Hello,
My client’s store is being hammered with bot attacks resulting in over 200 fake accounts created daily. I have of course enabled captcha but clearly it’s not working to block the bots. I am looking for an alternative captcha which will work better for my client’s store.
Fake accounts are being created via pop-up forms, newsletter signup form, and via the create account form.
Thank you.
Hi @ClickWit
Bot attacks can be annoying. Since hCaptcha is not functioning, I would recommend enabling Google reCAPTCHA v3 that uses risk-based scoring to detect bots without inconveniencing users. You can enable it in Shopify at Settings → Customer accounts & checkouts and Online store → Preferences.
Also, attempt to limit account creation to post-checkout only if it’s not an absolute requirement before then. If bots are taking advantage of pop-ups and newsletter signups, try adding honeypot fields (fields hidden that real users won’t fill out) or install a third-party anti-bot app like Shop Protector or CleanTalk from the Shopify App Store
Hope this helps 
Hi @ClickWit
Thanks for reaching out to the Shopify Community. Shopify provides a built-in CAPTCHA for protection, but if it’s not enough, you can explore third-party apps like:
https://apps.shopify.com/bot-protection
https://apps.shopify.com/ellipsis-human-presence-technology
https://apps.shopify.com/ipblocker
I have the same issue. A BOT is creating dozens of Abandoned Carts each day and also hundreds of fake customers using spoofed names and emails.
The BOT is NOT USING NORMAL WORKFLOW so none of the blockers work. I have tried Blockify, Cart Block, & Flow.
I created a dummy product with a artifically low price and zero inventory. The BOT always picks the lowest cost item in my catalog and is able to create the Cart even though there is no inventory.
The support rep at Cart Block determined that the BOT is using a vulnerability of PERMALINK to go around the workflow.

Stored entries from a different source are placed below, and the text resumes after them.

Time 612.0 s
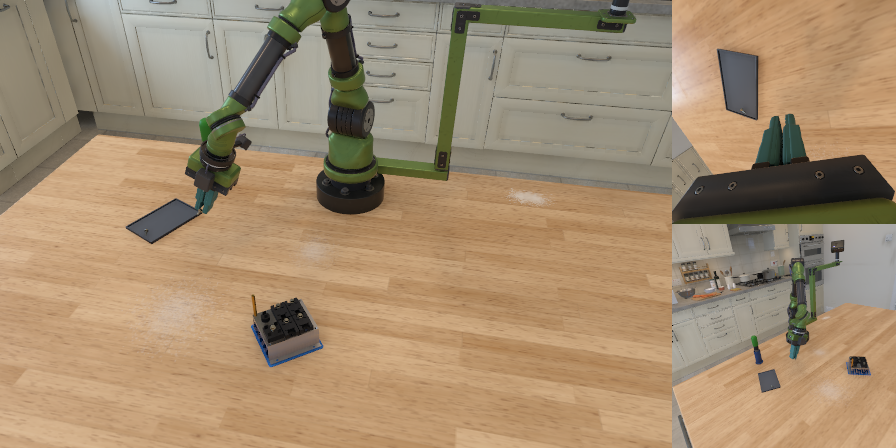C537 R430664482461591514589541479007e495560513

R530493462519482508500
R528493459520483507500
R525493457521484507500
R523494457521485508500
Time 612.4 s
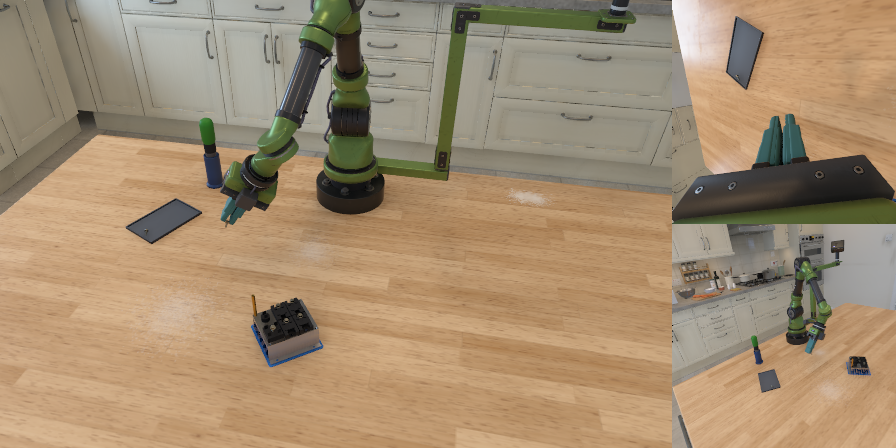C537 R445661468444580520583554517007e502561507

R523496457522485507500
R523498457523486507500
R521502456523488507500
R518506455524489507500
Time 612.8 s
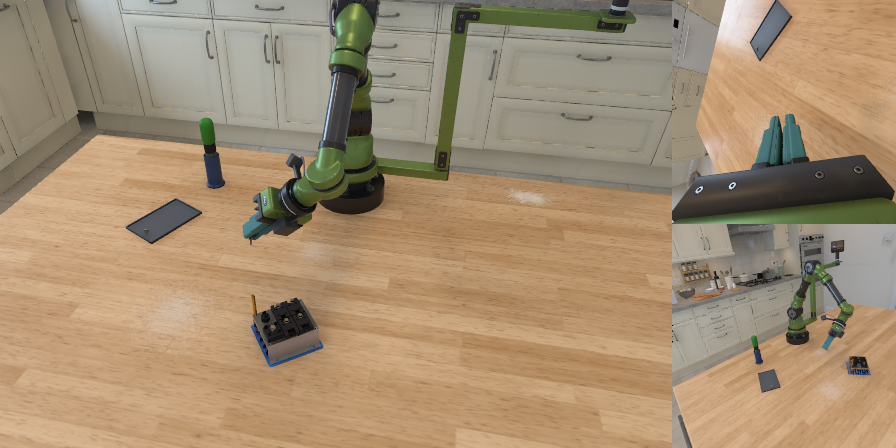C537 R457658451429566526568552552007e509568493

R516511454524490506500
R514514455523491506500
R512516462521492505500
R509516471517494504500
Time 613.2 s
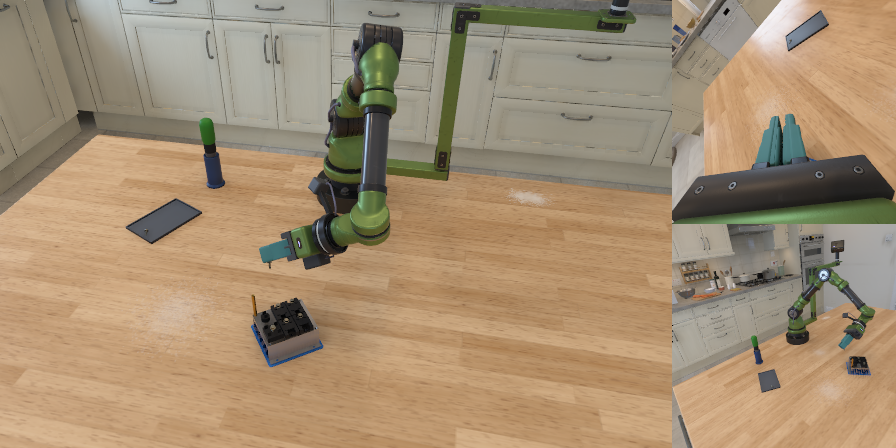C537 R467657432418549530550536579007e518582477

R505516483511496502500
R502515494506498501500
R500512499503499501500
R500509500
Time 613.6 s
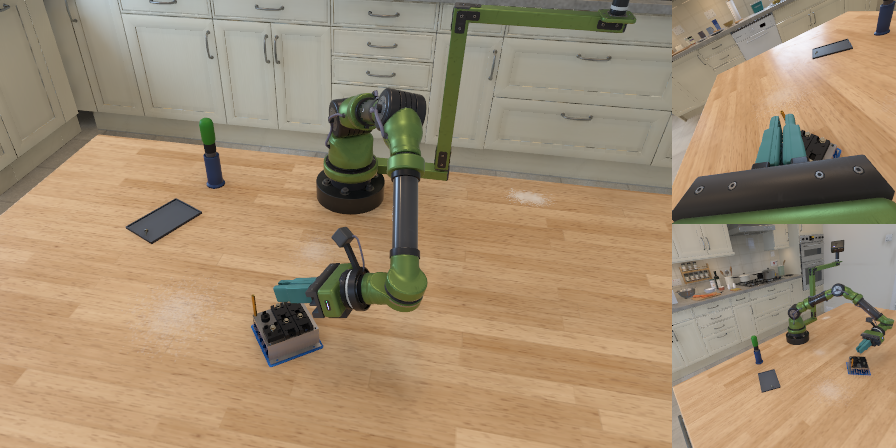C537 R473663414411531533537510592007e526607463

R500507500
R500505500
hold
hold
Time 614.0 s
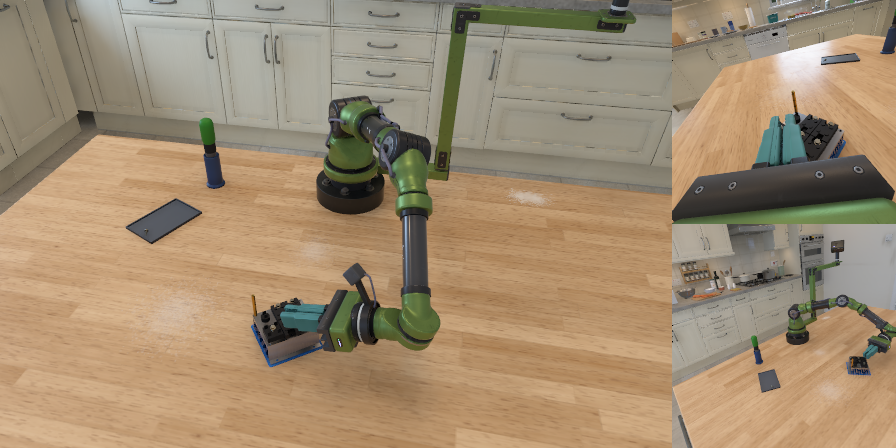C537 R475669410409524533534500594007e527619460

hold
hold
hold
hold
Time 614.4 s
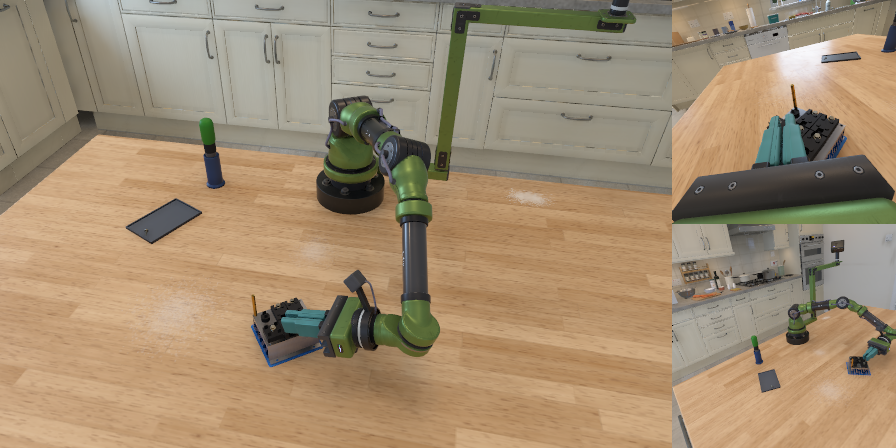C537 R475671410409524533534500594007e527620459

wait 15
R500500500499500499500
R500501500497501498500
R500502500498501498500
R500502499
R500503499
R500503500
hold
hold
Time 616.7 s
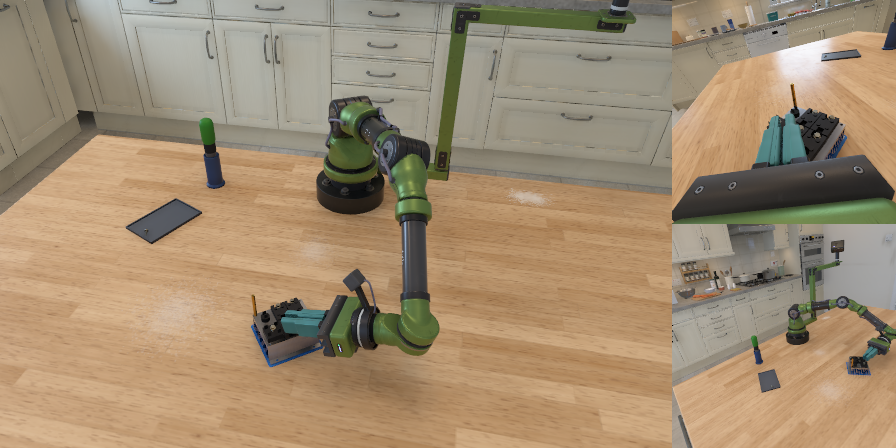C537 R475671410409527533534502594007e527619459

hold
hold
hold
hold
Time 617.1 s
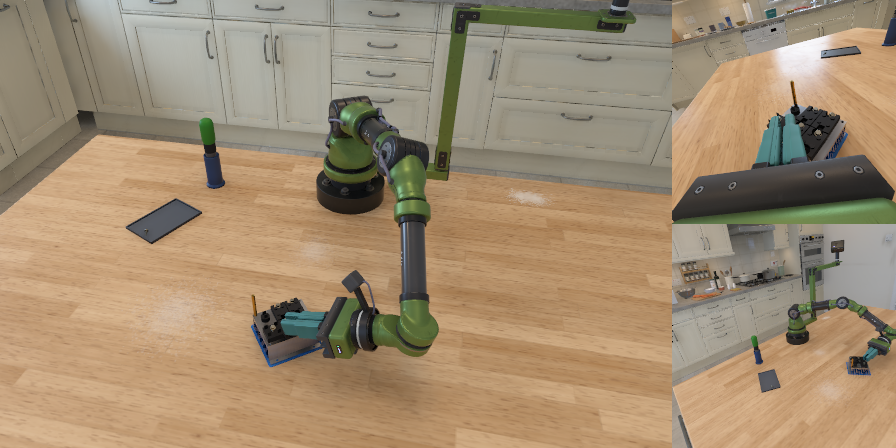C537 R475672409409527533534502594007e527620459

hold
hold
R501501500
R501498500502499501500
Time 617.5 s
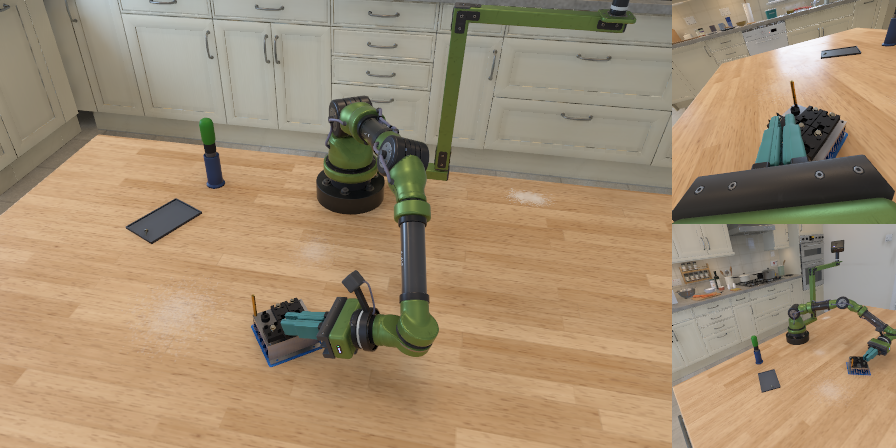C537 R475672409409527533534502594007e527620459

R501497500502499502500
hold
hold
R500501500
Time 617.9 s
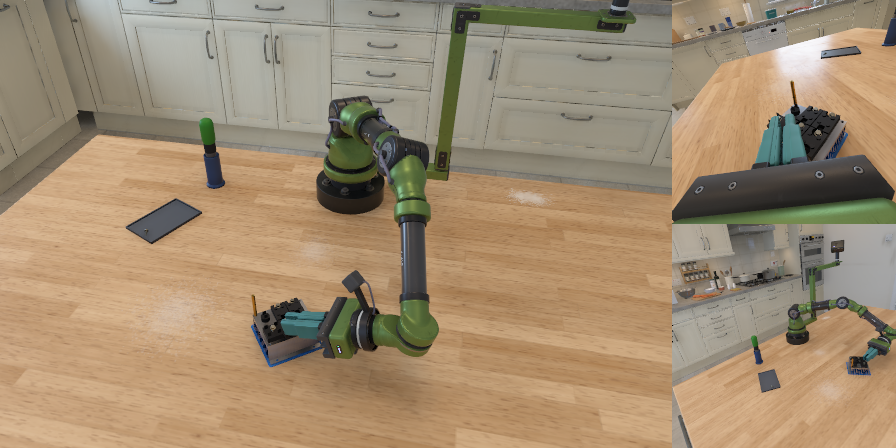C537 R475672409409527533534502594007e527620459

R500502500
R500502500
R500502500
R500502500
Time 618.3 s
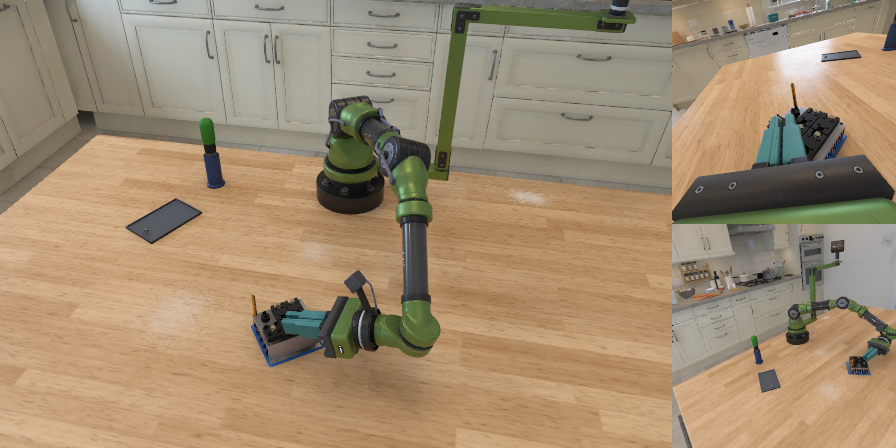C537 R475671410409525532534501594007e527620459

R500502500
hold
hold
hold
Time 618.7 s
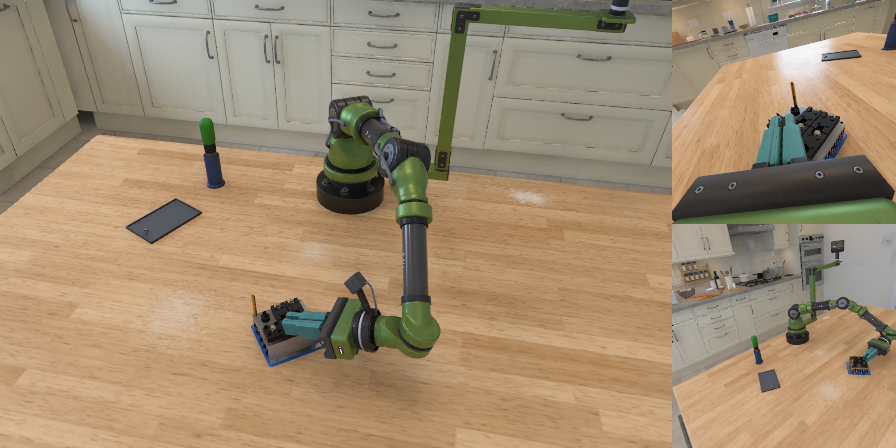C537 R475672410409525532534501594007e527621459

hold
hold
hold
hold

There is no way to turn off or disable PERMALINK and so far Shopify Developers are not doing anything about it.
I don’t know how they are creating the dummy customers. Again, Shopify is not showing any interest in fixing the issue.
I run into this with clients all the time. The reason the Captcha isn’t working is almost certainly because these are ‘Headless Bots.’ They are sending POST requests directly to the API endpoints, bypassing the frontend forms (and the Captcha) entirely.
Finding a ‘better’ Captcha usually just annoys real customers without stopping the bots.
We switched strategies: instead of trying to block the door (which fails), we just automated the cleanup. I use a tool called NoBot (https://nobot.versoly.page/) that detects and deletes the fake accounts instantly. It keeps the client’s database clean without adding friction to the UX
Thanks for sharing the tool. It really helpful for Merchants those stuck with Bots account.